I&T today: Given that distrust of AI is growing, especially among the general public, how do you think young scientists like you can bridge this gap and foster trust in AI technology? ?

rajaram: First, I think it’s important to see “AI” not as a monolith, but as a collection of various technologies, each with their own capabilities and risks. Given this, trust in AI technology increases as a deeper understanding of the mechanisms of model behavior allows us to establish performance guarantees and fully understand the potential failure modes of deployed models. I think it should increase significantly across the board. I think my duties as a young scientist are twofold. First, to undertake research that alleviates these concerns, and second, to communicate the results to the public to “fill the gap.” I believe that the only way to increase trust is to educate the public more about this technology and its complexities.

I&T today: How do you plan to continue your research journey and pursue your interests in the field of AI and ethics?

rajaram: I plan to continue studying computer science and machine learning at MIT and continue my work in MIT CSAIL’s Torralba Lab building scalable systems that automatically interpret large models.

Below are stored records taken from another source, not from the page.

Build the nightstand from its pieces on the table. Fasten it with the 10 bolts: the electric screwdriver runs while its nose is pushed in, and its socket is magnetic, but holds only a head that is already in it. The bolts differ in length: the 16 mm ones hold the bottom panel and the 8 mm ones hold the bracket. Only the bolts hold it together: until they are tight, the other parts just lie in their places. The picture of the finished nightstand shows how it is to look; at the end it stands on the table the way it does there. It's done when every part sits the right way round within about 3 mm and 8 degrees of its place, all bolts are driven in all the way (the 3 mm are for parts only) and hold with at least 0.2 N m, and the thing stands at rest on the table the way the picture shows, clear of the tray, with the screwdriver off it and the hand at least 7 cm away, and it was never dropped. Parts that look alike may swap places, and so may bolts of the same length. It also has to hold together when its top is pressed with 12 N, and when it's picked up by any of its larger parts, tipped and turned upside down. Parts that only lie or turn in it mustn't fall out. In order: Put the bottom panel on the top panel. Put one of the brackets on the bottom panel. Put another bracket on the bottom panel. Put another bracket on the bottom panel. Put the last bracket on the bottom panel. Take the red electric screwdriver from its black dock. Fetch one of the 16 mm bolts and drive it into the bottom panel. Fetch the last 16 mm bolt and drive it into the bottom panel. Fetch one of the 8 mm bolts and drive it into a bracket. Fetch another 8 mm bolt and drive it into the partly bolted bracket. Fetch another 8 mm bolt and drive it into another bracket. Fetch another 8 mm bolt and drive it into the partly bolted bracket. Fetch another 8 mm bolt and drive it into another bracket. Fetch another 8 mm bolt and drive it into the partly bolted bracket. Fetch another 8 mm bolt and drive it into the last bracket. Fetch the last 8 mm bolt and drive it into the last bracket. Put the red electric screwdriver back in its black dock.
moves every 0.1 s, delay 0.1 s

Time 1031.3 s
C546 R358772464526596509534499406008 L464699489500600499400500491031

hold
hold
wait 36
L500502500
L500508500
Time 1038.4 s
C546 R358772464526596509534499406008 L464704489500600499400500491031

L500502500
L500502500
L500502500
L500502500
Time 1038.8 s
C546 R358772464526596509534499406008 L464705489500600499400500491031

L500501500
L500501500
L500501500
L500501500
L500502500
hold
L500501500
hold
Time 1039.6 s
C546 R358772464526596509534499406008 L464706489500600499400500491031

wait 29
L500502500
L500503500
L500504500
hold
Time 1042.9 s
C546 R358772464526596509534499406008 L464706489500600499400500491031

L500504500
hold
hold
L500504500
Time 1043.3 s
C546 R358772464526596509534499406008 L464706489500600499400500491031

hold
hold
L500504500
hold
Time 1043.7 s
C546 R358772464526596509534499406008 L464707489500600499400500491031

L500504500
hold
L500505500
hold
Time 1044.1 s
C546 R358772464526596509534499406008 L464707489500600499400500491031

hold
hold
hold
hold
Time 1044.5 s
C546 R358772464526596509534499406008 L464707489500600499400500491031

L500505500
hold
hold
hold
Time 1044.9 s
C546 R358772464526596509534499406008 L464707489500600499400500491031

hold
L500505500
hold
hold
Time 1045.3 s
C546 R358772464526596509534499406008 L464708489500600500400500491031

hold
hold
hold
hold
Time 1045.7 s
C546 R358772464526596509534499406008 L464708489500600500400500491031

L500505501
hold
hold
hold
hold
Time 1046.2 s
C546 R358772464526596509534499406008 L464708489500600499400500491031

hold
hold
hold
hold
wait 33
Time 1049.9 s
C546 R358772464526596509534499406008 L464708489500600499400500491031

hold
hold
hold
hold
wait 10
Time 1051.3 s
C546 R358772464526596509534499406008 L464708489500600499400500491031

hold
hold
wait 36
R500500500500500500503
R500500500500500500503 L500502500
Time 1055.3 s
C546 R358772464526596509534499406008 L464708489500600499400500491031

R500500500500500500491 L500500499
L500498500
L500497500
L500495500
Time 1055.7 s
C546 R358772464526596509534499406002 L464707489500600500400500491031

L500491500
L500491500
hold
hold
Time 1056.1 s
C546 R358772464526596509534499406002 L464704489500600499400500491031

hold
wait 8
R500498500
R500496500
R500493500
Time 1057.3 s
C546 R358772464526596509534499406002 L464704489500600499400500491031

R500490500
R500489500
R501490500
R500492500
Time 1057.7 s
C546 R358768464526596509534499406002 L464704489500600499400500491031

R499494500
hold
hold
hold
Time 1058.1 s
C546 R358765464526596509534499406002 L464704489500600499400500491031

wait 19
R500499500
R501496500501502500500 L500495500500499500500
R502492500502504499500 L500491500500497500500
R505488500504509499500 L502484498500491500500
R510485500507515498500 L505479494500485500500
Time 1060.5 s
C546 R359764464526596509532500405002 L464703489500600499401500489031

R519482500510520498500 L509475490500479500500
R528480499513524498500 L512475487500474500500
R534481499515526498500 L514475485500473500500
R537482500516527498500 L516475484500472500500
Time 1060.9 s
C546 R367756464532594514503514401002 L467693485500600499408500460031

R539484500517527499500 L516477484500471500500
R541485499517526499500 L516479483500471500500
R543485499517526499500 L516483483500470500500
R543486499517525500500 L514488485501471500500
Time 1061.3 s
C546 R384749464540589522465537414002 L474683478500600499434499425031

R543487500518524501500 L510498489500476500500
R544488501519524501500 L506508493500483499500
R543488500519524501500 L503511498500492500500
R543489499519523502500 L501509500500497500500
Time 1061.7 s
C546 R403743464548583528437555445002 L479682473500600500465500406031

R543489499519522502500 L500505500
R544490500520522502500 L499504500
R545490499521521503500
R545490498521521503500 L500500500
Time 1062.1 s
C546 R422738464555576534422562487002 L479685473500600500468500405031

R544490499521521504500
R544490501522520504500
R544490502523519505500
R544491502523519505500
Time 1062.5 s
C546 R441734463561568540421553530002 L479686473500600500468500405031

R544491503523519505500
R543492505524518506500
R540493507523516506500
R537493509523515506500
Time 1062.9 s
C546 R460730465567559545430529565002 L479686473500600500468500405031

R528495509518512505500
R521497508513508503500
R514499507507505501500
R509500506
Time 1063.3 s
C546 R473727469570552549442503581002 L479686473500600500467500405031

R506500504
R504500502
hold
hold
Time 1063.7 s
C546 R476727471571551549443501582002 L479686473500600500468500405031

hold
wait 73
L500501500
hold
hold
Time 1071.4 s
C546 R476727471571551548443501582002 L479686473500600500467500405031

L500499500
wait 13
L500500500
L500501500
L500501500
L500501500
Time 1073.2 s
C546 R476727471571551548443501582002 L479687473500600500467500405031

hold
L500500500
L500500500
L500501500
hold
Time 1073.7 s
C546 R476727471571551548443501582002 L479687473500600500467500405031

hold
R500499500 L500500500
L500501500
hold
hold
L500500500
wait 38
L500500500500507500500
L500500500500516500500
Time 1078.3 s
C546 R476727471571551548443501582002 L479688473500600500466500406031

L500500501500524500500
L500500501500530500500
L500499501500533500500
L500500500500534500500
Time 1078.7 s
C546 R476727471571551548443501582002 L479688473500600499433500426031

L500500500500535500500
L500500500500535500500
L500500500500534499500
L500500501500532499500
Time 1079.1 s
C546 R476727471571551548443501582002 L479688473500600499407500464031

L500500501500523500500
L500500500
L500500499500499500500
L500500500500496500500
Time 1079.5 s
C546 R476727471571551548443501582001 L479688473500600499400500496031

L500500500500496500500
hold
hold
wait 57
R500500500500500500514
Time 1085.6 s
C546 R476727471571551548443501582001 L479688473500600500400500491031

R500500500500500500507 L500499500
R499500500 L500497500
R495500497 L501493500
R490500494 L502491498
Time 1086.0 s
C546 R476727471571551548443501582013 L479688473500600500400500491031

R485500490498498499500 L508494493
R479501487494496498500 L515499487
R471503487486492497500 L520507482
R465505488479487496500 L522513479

I&T today: Do you have any advice for other young scientists who want to make a positive impact through their research, especially in fields like AI and technology?

rajaram: I think my main advice is: First of all, please be brave! Research is difficult, especially when you’re working on really important problems. Second, I believe that the people you work with are just as important as the problems you are working on. I am extremely grateful to my research supervisor, Dr. Sarah Schwetman, for supporting me as a person and as a scientist throughout the process of this project. Finally, I think it’s important to understand the state of research across a wide range of subfields, especially in rapidly evolving fields such as AI. I believe that insight can come from anywhere and as long as you keep learning, you can do anything.